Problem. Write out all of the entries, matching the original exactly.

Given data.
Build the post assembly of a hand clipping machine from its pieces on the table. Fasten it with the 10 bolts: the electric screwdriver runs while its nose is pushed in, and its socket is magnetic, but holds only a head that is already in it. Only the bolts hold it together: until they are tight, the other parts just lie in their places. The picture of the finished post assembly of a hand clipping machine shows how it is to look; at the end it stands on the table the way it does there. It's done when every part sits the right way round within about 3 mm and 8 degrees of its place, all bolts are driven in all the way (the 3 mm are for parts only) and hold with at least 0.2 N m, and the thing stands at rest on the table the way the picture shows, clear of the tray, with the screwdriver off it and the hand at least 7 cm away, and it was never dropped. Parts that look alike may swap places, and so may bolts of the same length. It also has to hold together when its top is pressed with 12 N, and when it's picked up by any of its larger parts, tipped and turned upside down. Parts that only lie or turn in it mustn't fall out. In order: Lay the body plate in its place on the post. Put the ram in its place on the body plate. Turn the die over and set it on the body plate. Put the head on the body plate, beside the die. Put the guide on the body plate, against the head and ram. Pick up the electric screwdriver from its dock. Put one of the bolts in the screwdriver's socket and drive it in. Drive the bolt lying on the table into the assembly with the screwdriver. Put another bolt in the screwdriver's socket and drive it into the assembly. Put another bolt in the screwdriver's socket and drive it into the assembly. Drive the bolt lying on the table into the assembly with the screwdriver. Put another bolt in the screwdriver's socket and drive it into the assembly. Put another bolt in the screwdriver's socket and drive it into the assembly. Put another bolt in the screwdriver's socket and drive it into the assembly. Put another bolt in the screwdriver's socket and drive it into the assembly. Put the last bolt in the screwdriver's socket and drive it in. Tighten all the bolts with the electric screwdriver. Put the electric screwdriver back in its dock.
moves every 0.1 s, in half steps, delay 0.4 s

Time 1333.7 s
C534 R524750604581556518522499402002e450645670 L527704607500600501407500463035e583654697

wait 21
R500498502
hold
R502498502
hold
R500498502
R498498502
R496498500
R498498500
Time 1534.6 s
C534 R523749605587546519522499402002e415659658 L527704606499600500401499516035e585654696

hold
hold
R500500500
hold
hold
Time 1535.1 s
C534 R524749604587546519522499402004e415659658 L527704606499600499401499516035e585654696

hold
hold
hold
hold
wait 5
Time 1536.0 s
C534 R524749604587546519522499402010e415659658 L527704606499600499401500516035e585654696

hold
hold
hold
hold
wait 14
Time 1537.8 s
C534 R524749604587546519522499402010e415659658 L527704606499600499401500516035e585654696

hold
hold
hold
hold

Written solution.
Build the post assembly of a hand clipping machine from its pieces on the table. Fasten it with the 10 bolts: the electric screwdriver runs while its nose is pushed in, and its socket is magnetic, but holds only a head that is already in it. Only the bolts hold it together: until they are tight, the other parts just lie in their places. The picture of the finished post assembly of a hand clipping machine shows how it is to look; at the end it stands on the table the way it does there. It's done when every part sits the right way round within about 3 mm and 8 degrees of its place, all bolts are driven in all the way (the 3 mm are for parts only) and hold with at least 0.2 N m, and the thing stands at rest on the table the way the picture shows, clear of the tray, with the screwdriver off it and the hand at least 7 cm away, and it was never dropped. Parts that look alike may swap places, and so may bolts of the same length. It also has to hold together when its top is pressed with 12 N, and when it's picked up by any of its larger parts, tipped and turned upside down. Parts that only lie or turn in it mustn't fall out. In order: Lay the body plate in its place on the post. Put the ram in its place on the body plate. Turn the die over and set it on the body plate. Put the head on the body plate, beside the die. Put the guide on the body plate, against the head and ram. Pick up the electric screwdriver from its dock. Put one of the bolts in the screwdriver's socket and drive it in. Drive the bolt lying on the table into the assembly with the screwdriver. Put another bolt in the screwdriver's socket and drive it into the assembly. Put another bolt in the screwdriver's socket and drive it into the assembly. Drive the bolt lying on the table into the assembly with the screwdriver. Put another bolt in the screwdriver's socket and drive it into the assembly. Put another bolt in the screwdriver's socket and drive it into the assembly. Put another bolt in the screwdriver's socket and drive it into the assembly. Put another bolt in the screwdriver's socket and drive it into the assembly. Put the last bolt in the screwdriver's socket and drive it in. Tighten all the bolts with the electric screwdriver. Put the electric screwdriver back in its dock.
moves every 0.1 s, in half steps, delay 0.4 s

Time 1333.7 s
C534 R524750604581556518522499402002e450645670 L527704607500600501407500463035e583654697

wait 21
R500498502
hold
R502498502
hold
R500498502
R498498502
R496498500
R498498500
Time 1534.6 s
C534 R523749605587546519522499402002e415659658 L527704606499600500401499516035e585654696

hold
hold
R500500500
hold
hold
Time 1535.1 s
C534 R524749604587546519522499402004e415659658 L527704606499600499401499516035e585654696

hold
hold
hold
hold
wait 5
Time 1536.0 s
C534 R524749604587546519522499402010e415659658 L527704606499600499401500516035e585654696

hold
hold
hold
hold
wait 14
Time 1537.8 s
C534 R524749604587546519522499402010e415659658 L527704606499600499401500516035e585654696

hold
hold
hold
hold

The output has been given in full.